Hypotheses and objectives of the project

The ECOCURL project is grounded in the following hypotheses: • H1: Intrinsically-motivated learning can encourage emergent communication in cooperative multi-agent environments by guiding the agents towards the autonomously discovery of a diverse set of skills for improving their control over the environment (Moulin-Frier et al., 2014; Oudeyer & Smith, 2016). • H2: The structure of an emergent communication system, in particular its compositional nature, is shaped by constraints on the structure of the environment and the agents’ cognitive architectures (Battaglia et al., 2018; Kirby et al., 2014; Nowak et al., 2000) • H3: Compositional communication systems can support the acquisition of increasingly complex cooperative skills, paving the way towards open-ended cultural evolution in artificial agent populations (Colas et al., 2020; Tomasello et al., 2005; Vygotsky, 1978).
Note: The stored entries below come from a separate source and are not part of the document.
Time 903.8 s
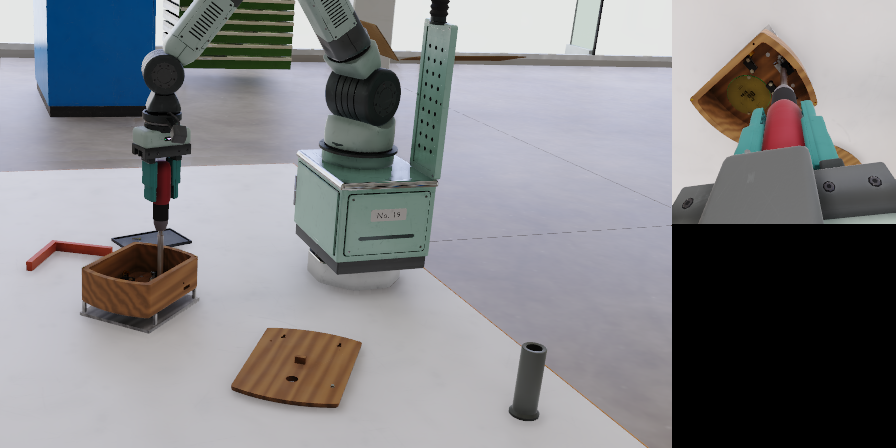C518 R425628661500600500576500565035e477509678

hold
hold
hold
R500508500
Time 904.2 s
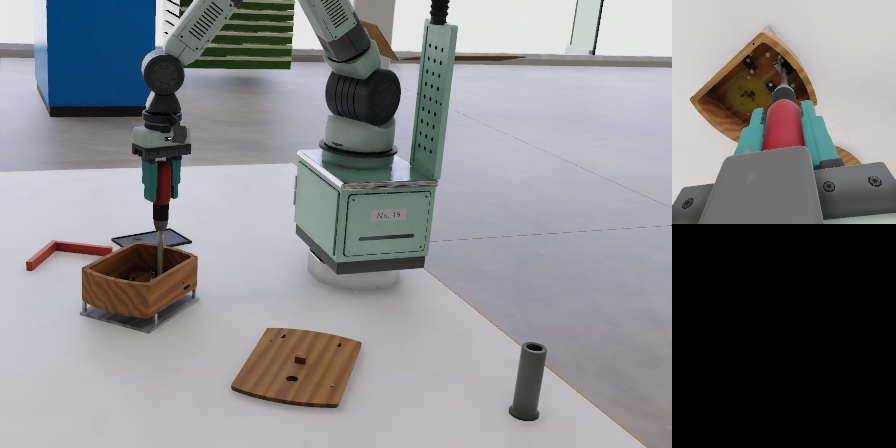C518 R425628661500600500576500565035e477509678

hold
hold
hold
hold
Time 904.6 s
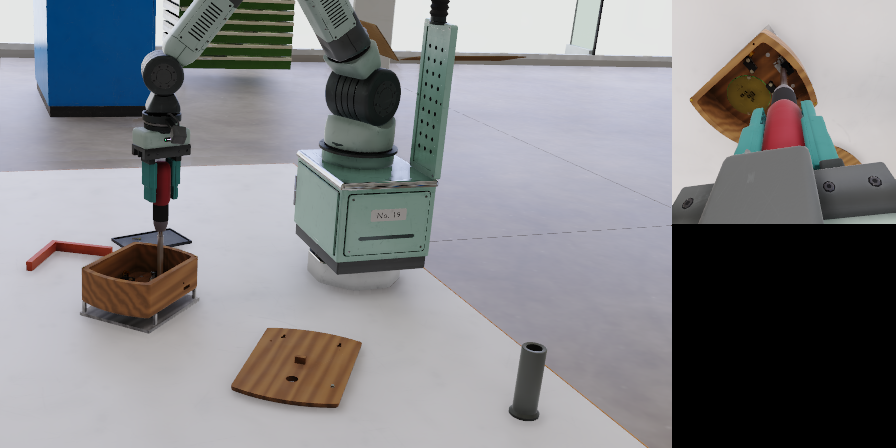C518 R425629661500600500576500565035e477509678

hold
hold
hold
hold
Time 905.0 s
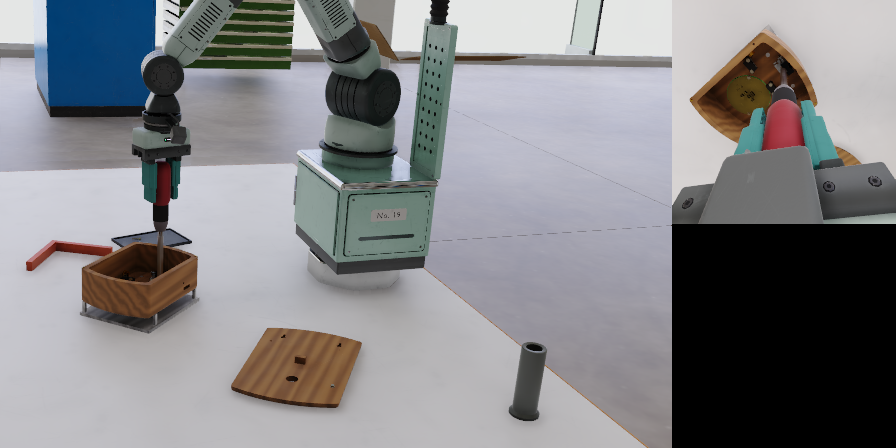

The ECOCURL project (Emergent Communication through Curiosity-driven Multi-Agent Reinforcement Learning) addresses key issues of the Artificial Intelligence scientific evaluation committee related to reinforcement learning, multi-agent systems and representation learning through the following objectives. • O1 (addressing H1 and implemented in WP1): To design and implement a novel MARL algorithm combining intrinsically-motivated learning with compositional goal imagination through factored representations. • O2 (addressing H2 and implemented in WP2): To evaluate the role of the structure of the environment and of the agents’ cognitive architecture in the emergence of compositional communication. • O3 (addressing H3 and implemented in WP3): To evaluate how compositional communication can in turn support the open-ended discovery of increasingly complex cooperative strategies in a mixed cooperative-competitive scenario. • O4 (implemented in WP3 and exploited in WP4): To leverage the achievement of the above objectives to build an integrated demonstrator in a rich 3D environment showing how agent populations can co-acquire an open-ended repertoire of cooperative and communicative strategies (WP3), as well as to use this demonstrator for disseminating the project results in high-visibility outreach events (WP4).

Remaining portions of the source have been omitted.